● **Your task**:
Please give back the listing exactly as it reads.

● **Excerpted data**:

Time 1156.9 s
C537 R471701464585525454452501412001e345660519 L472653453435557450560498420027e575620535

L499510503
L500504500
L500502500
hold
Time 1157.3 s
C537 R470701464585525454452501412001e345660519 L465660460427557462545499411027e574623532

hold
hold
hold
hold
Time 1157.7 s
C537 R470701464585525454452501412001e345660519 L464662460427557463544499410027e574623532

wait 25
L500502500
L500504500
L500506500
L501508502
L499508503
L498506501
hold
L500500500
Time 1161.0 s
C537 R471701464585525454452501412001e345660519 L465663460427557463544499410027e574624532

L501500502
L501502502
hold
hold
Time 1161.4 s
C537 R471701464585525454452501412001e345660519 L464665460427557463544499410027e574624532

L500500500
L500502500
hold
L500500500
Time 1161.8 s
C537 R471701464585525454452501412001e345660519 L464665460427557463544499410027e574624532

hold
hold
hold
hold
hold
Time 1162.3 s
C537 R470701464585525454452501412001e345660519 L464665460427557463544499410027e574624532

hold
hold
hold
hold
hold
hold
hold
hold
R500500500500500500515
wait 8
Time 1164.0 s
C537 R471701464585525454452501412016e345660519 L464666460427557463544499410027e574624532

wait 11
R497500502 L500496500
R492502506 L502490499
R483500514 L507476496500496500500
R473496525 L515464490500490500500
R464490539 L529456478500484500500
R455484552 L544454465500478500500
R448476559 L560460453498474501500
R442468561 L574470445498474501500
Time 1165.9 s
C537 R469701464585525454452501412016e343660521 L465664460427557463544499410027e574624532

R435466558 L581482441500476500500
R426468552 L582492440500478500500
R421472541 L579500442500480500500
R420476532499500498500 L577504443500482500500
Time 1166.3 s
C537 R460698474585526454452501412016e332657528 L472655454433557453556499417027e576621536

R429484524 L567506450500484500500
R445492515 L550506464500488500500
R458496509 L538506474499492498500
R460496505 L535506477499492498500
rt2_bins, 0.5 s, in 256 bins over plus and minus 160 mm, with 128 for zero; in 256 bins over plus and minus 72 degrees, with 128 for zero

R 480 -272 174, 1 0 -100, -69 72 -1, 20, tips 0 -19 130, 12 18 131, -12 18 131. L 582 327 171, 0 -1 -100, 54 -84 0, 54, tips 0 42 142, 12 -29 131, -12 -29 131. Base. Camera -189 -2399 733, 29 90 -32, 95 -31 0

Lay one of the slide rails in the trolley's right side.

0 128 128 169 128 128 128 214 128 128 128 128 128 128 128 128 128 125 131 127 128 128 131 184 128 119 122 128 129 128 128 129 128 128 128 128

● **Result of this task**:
Time 1156.9 s
C537 R471701464585525454452501412001e345660519 L472653453435557450560498420027e575620535

L499510503
L500504500
L500502500
hold
Time 1157.3 s
C537 R470701464585525454452501412001e345660519 L465660460427557462545499411027e574623532

hold
hold
hold
hold
Time 1157.7 s
C537 R470701464585525454452501412001e345660519 L464662460427557463544499410027e574623532

wait 25
L500502500
L500504500
L500506500
L501508502
L499508503
L498506501
hold
L500500500
Time 1161.0 s
C537 R471701464585525454452501412001e345660519 L465663460427557463544499410027e574624532

L501500502
L501502502
hold
hold
Time 1161.4 s
C537 R471701464585525454452501412001e345660519 L464665460427557463544499410027e574624532

L500500500
L500502500
hold
L500500500
Time 1161.8 s
C537 R471701464585525454452501412001e345660519 L464665460427557463544499410027e574624532

hold
hold
hold
hold
hold
Time 1162.3 s
C537 R470701464585525454452501412001e345660519 L464665460427557463544499410027e574624532

hold
hold
hold
hold
hold
hold
hold
hold
R500500500500500500515
wait 8
Time 1164.0 s
C537 R471701464585525454452501412016e345660519 L464666460427557463544499410027e574624532

wait 11
R497500502 L500496500
R492502506 L502490499
R483500514 L507476496500496500500
R473496525 L515464490500490500500
R464490539 L529456478500484500500
R455484552 L544454465500478500500
R448476559 L560460453498474501500
R442468561 L574470445498474501500
Time 1165.9 s
C537 R469701464585525454452501412016e343660521 L465664460427557463544499410027e574624532

R435466558 L581482441500476500500
R426468552 L582492440500478500500
R421472541 L579500442500480500500
R420476532499500498500 L577504443500482500500
Time 1166.3 s
C537 R460698474585526454452501412016e332657528 L472655454433557453556499417027e576621536

R429484524 L567506450500484500500
R445492515 L550506464500488500500
R458496509 L538506474499492498500
R460496505 L535506477499492498500
rt2_bins, 0.5 s, in 256 bins over plus and minus 160 mm, with 128 for zero; in 256 bins over plus and minus 72 degrees, with 128 for zero

R 480 -272 174, 1 0 -100, -69 72 -1, 20, tips 0 -19 130, 12 18 131, -12 18 131. L 582 327 171, 0 -1 -100, 54 -84 0, 54, tips 0 42 142, 12 -29 131, -12 -29 131. Base. Camera -189 -2399 733, 29 90 -32, 95 -31 0

Lay one of the slide rails in the trolley's right side.

0 128 128 169 128 128 128 214 128 128 128 128 128 128 128 128 128 125 131 127 128 128 131 184 128 119 122 128 129 128 128 129 128 128 128 128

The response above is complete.